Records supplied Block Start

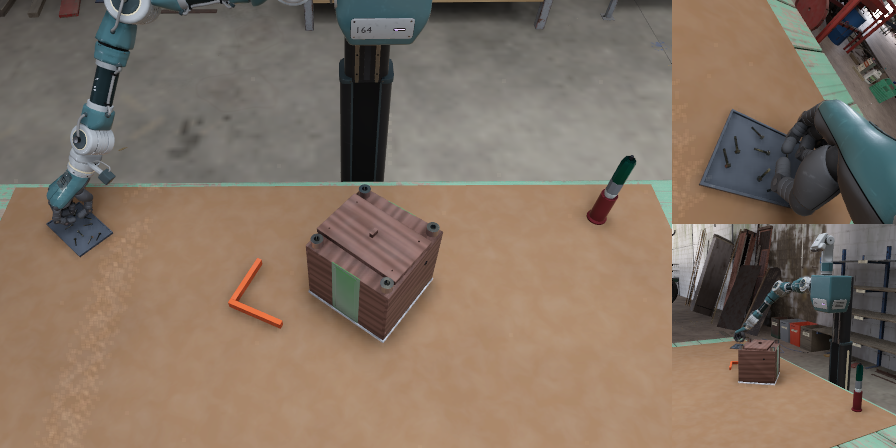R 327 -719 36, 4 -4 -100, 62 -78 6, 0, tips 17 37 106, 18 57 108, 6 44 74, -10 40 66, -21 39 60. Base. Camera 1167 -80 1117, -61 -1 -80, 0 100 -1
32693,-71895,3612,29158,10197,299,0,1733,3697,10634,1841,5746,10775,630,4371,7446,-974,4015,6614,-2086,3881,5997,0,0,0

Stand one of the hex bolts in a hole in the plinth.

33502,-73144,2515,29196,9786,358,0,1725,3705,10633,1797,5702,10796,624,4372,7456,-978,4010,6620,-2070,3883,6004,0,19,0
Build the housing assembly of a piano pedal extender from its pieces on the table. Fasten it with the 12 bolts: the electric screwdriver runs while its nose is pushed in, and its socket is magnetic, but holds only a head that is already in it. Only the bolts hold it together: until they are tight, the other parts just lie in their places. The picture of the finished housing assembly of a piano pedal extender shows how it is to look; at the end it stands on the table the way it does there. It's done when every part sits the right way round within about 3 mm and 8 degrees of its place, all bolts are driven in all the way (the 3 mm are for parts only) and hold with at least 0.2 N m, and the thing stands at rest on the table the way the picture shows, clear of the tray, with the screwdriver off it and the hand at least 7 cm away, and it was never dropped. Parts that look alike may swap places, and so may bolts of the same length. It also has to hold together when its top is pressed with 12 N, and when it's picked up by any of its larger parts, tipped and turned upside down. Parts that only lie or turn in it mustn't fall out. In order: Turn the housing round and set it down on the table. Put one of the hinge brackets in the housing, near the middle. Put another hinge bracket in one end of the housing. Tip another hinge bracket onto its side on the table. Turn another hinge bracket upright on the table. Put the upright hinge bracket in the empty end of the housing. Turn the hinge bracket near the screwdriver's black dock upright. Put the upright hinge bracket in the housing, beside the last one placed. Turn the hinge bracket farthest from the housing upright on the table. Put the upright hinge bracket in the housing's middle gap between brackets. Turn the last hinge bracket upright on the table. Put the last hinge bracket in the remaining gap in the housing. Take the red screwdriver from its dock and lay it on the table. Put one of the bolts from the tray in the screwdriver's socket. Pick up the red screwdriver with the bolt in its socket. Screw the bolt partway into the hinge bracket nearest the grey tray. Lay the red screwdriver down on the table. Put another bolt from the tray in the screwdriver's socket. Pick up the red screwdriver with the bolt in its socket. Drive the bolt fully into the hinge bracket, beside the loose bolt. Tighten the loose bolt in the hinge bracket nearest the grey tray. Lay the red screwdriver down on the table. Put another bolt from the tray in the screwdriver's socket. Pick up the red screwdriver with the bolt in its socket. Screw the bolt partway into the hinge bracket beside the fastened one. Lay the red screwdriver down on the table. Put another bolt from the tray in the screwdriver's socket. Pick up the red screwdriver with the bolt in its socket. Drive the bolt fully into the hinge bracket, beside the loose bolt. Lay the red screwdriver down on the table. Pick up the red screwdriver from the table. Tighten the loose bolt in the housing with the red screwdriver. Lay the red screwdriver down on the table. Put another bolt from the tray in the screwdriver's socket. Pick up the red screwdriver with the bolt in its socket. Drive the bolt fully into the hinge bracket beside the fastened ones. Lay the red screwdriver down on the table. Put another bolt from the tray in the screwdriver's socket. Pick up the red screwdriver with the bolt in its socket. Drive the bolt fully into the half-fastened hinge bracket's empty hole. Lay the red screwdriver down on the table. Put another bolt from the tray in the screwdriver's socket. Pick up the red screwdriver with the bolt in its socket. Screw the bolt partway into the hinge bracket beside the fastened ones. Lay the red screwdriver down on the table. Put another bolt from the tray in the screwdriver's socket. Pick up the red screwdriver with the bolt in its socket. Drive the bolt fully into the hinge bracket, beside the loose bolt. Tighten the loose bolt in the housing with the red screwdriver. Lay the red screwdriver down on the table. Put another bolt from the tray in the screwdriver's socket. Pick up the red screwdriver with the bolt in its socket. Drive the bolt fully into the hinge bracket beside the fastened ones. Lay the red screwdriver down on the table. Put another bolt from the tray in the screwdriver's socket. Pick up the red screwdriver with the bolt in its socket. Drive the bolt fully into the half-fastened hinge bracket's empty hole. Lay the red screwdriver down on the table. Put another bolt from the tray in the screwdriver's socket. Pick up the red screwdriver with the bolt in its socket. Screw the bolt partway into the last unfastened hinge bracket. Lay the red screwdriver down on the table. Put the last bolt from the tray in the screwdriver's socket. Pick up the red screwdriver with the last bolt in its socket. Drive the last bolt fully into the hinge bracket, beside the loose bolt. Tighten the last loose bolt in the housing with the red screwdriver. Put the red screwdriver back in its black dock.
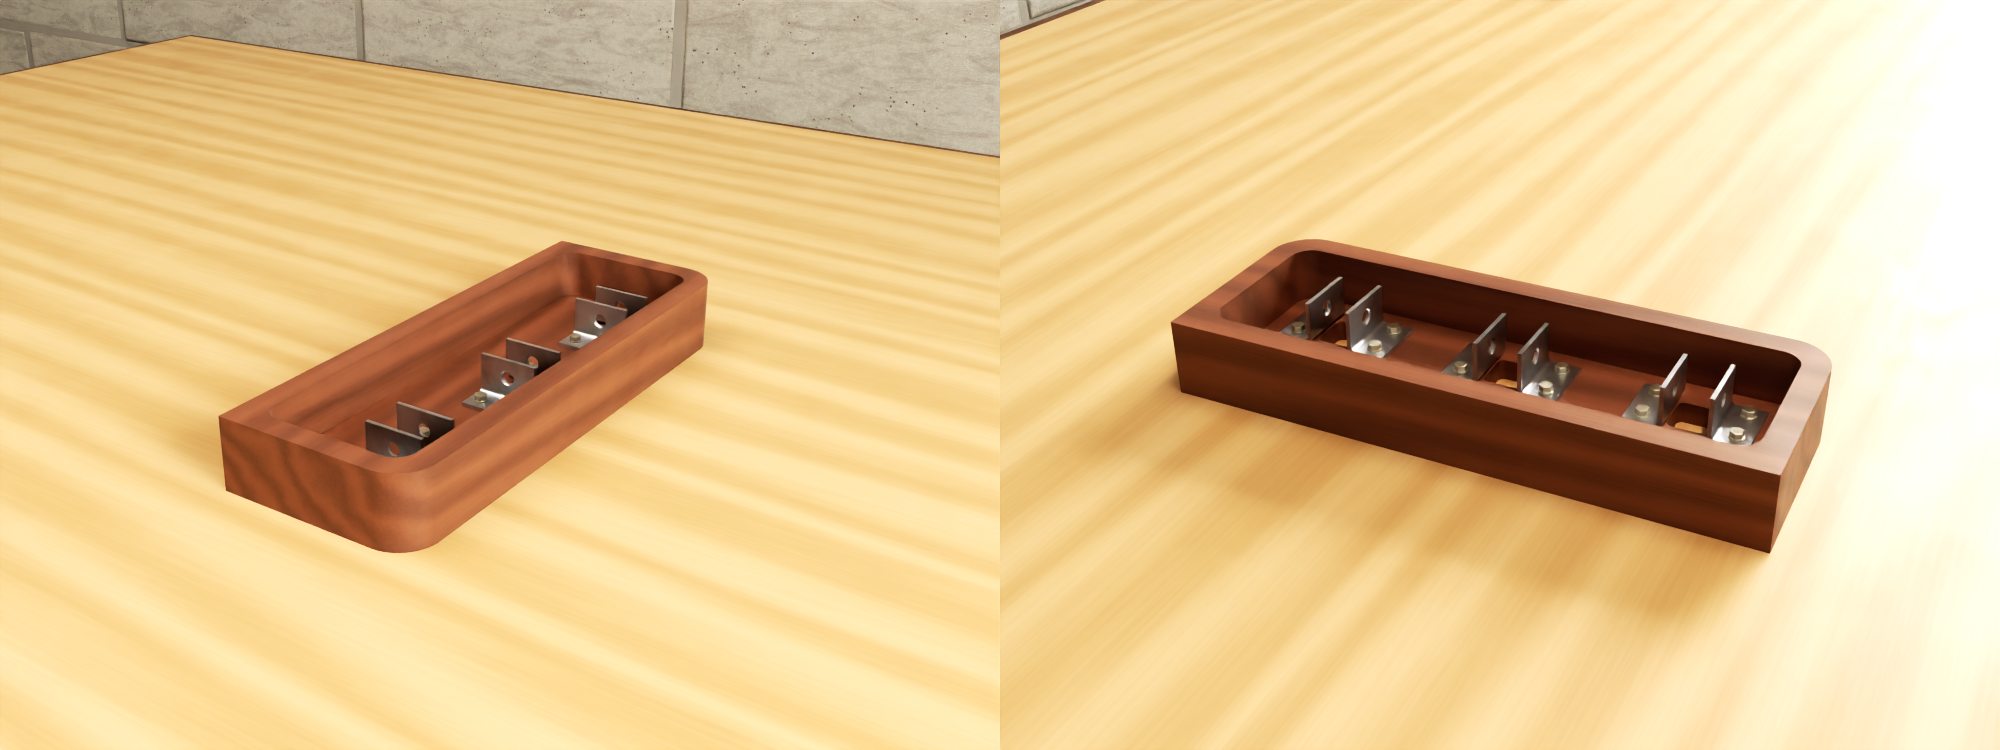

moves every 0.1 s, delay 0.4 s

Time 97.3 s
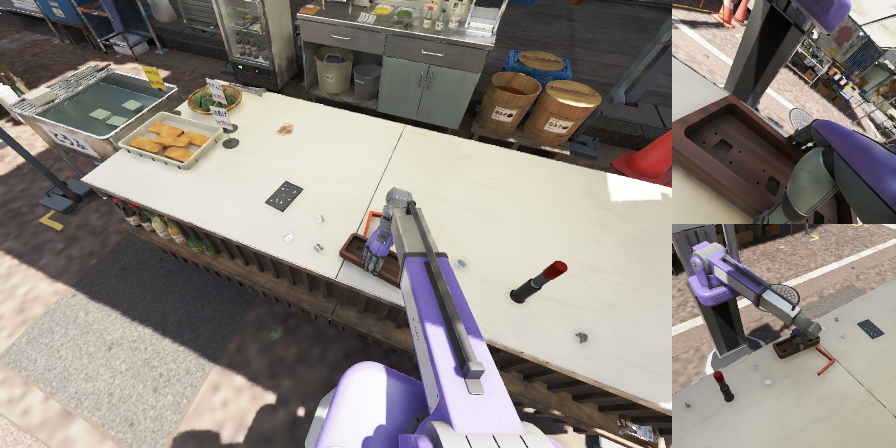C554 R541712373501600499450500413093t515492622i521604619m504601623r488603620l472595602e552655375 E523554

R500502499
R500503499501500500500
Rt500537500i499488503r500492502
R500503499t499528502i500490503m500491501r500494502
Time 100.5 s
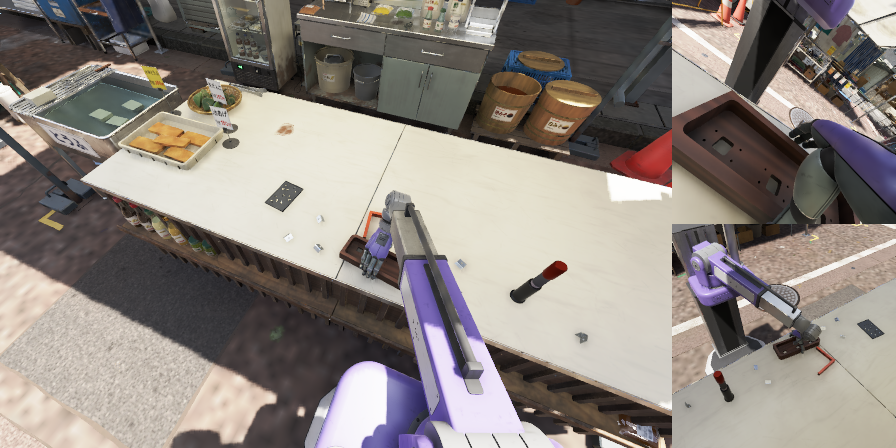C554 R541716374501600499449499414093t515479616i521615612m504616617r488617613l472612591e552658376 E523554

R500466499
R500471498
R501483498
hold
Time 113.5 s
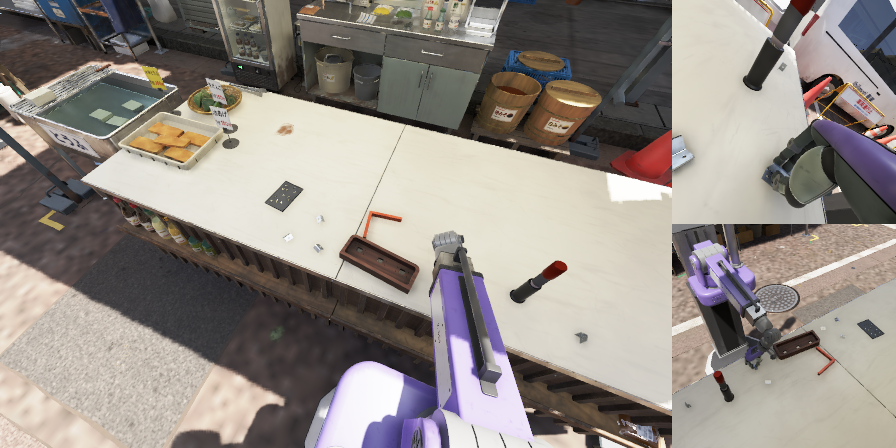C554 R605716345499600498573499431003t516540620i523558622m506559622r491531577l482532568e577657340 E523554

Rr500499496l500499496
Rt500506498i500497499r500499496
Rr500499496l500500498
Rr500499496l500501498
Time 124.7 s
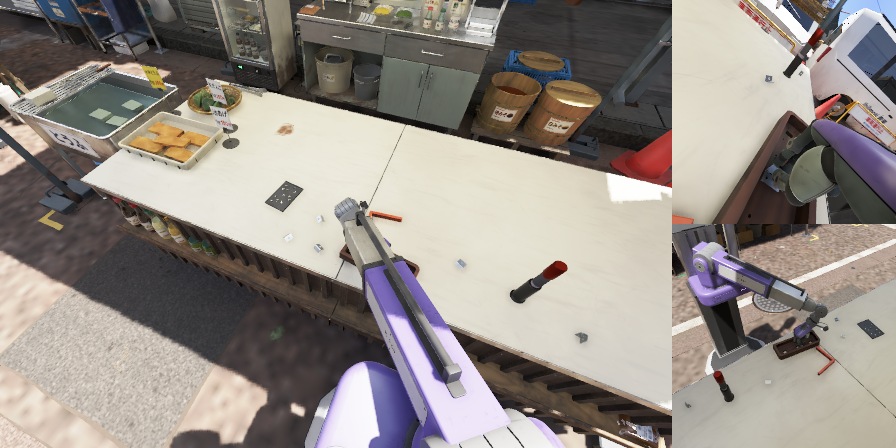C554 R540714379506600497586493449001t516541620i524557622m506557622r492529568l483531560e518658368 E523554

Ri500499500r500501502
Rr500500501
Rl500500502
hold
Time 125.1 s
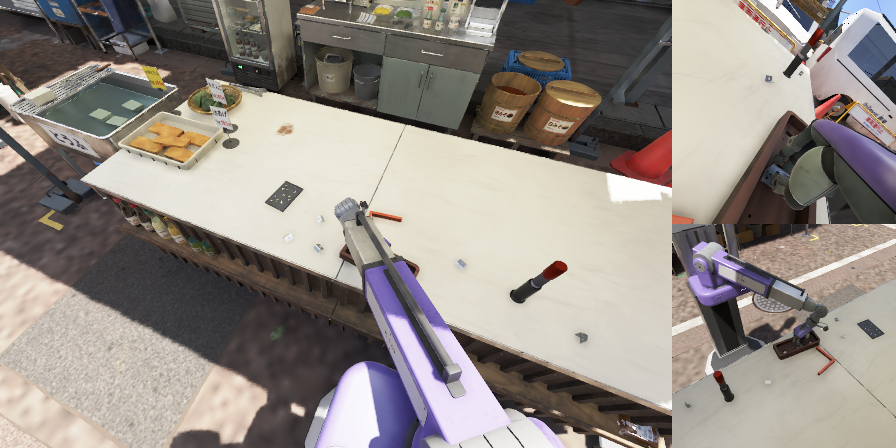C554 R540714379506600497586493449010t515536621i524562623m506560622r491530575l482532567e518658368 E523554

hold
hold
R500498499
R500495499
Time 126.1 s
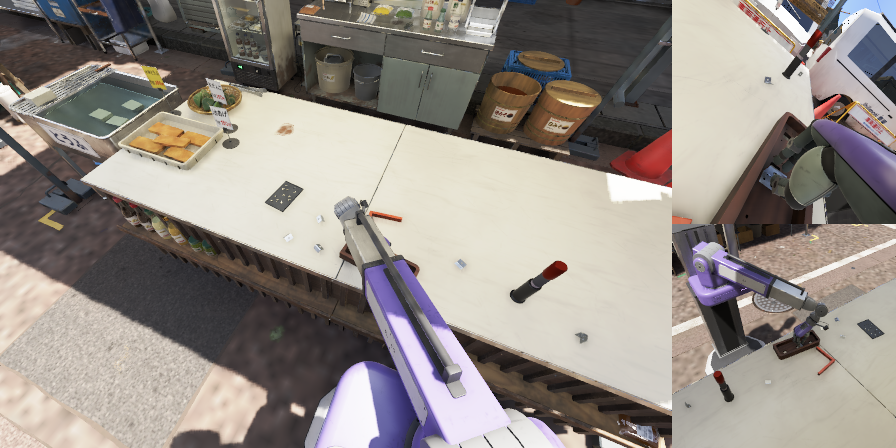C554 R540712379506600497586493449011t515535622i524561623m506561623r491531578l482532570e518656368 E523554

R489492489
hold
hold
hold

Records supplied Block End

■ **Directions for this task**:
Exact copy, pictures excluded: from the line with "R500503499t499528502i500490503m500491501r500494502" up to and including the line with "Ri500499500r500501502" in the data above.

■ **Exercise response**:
R500503499t499528502i500490503m500491501r500494502
Time 100.5 s
C554 R541716374501600499449499414093t515479616i521615612m504616617r488617613l472612591e552658376 E523554

R500466499
R500471498
R501483498
hold
Time 113.5 s
C554 R605716345499600498573499431003t516540620i523558622m506559622r491531577l482532568e577657340 E523554

Rr500499496l500499496
Rt500506498i500497499r500499496
Rr500499496l500500498
Rr500499496l500501498
Time 124.7 s
C554 R540714379506600497586493449001t516541620i524557622m506557622r492529568l483531560e518658368 E523554

Ri500499500r500501502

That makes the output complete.